Mixon v. Sumner

54 S.E.2d 411 | Ga. | 1949

When all of the beneficiaries of a year's support cease to exist as such, any unconsumed portion of the property set apart belongs to them or their heirs in common.

No. 16667. JUNE 13, 1949. REHEARING DENIED JULY 14, 1949.
This is an action to partition certain described realty under the Code, § 85-1504, and for an accounting, brought by Mae Mixon Lastinger, individually, and as next friend for Tina Mixon, a minor, against Cranford L. Sumner. The plaintiffs are the only children of R. H. Mixon and Mrs. Mae Watson Mixon, and as two of the seven heirs at law of the latter they claim an undivided six-thirty-fifths interest in the lands sought to be partitioned, and a right to have an accounting from the defendant for rents and profits for the years 1945, 1946, and 1947, and for the value of timber cut and removed therefrom. Briefly, and in so far as it is material here, their amended petition alleges: W. M. Watson died intestate in 1919. At that time he owned and resided on the land in question. At the March term, 1919, of the Cook County Court of Ordinary it was set apart as a year's support to his widow (Mrs. Mae Watson) and her four minor children. During his life, W. M. Watson conveyed the property set apart as a year's support as security for loans aggregating $1440. The loans were paid off after his death by his widow, Mrs. Mae Watson, and for that reason she was in equity and good conscience entitled to have, in addition to her own interest, an undivided half of the interest which vested in her four minor children. Mrs. Watson, the widow of W. M. Watson, afterwards married R. H. Mixon, and on September 22, 1927, she conveyed the subject lands to him, but that deed was set aside and canceled. *580 Mrs. Mixon died in 1929, intestate, owning, at the time, her undivided interest in the land in question, which, upon her death, vested equally in the plaintiffs, R. H. Mixon (their father) and the four Watson children. The Watson children conveyed the lands in question to the defendant. Under that deed he now claims the same in its entirety, is in possession of it, and refuses to account to the plaintiffs for any part of the rents and profits, and for the value of timber cut and removed from it. They prayed that their interest in the land be determined; that it be partitioned; and, upon an accounting, that they have judgment against the defendant for their part of the rents and profits, and for the value of the timber cut and removed.

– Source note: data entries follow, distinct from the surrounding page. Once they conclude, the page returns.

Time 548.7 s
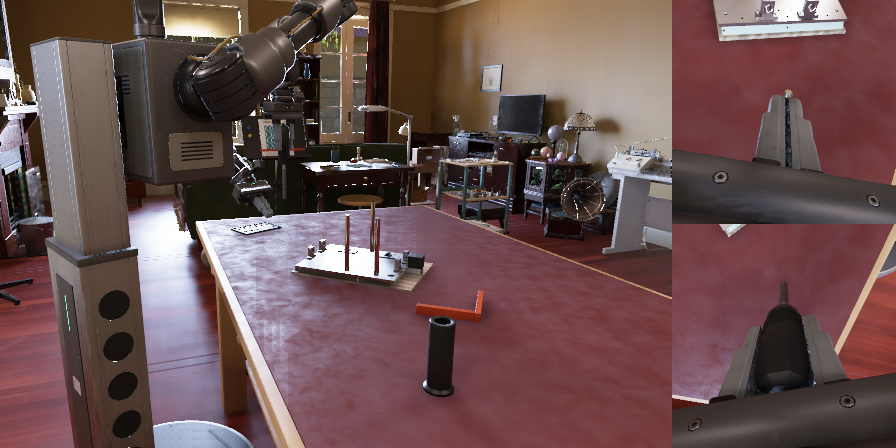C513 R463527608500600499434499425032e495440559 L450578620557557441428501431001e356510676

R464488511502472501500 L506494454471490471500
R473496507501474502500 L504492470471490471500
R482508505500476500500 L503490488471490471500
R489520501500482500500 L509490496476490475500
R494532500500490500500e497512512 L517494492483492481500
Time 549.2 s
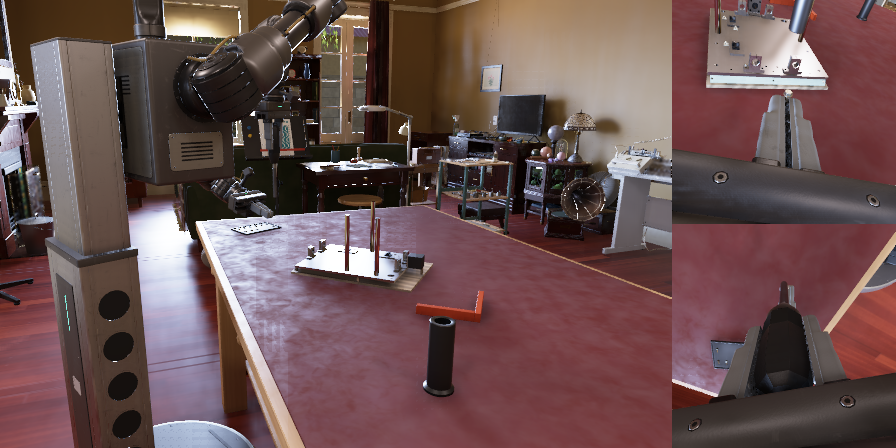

The exception here is to a judgment sustaining a general demurrer which challenged the sufficiency of the amended petition to state a cause of action for any of the relief prayed. "In all cases where two or more persons are common owners of lands and tenements, whether by descent, purchase, or otherwise, and no provision is made by will or otherwise as to how such lands and tenements shall be divided, any one of such common owners may apply to the superior court of the county in which such lands and tenements are situated . . for a writ of partition, which application shall be by petition, setting forth plainly and distinctly the facts and circumstances of the case, describing the premises to be partitioned, and defining the share and interest of each of the parties therein." Code, § 85-1504. It will be conceded, of course, that if the allegations of the petition in the instant case are sufficient to show that the plaintiffs are common owners with the defendant of the described land they would be entitled under the provisions of the above section of the Code to apply for partition and to have an accounting for the rents and profits, and for the value of the timber cut and removed therefrom by the defendant.

The defendant in error contends that the trial judge properly sustained the defendant's general demurrer because the allegations of the petition as amended are not sufficient to show that the plaintiffs have any interest in the lands sought to be partitioned, *581 and consequently no right to an accounting. We agree that the allegations of the amended petition are not sufficient to show that Mrs. Watson, the mother of the plaintiffs, acquired any interest in the subject lands by the payment of her deceased husband's debts (Bickerstaff v. Ellis, 204 Ga. 734,51 S.E.2d 821); but otherwise we do not concur. It was settled by this court in Walden v. Walden, 191, Ga. 182, 192 (12 S.E.2d 345), that, when all of the beneficiaries of a year's support cease to exist as such, any unconsumed portion of the property set apart belongs to them or their heirs at law in common. Applying this rule in the instant case, the allegations of the amended petition, admitted to be true for purposes of the demurrer, show that, upon the death of Mrs. Mixon, formerly Mrs. Watson, the plaintiffs, as two of her seven heirs at law, took by inheritance an undivided one-seventh interest each in her undivided one-fifth interest in the lands set apart to her and her four minor children as a year's support. Accordingly, the allegations of the amended petition show that the plaintiffs are joint owners with the defendant in the lands sought to be partitioned, and it was error to dismiss their petition on demurrer.

Judgment reversed. All the Justices concur.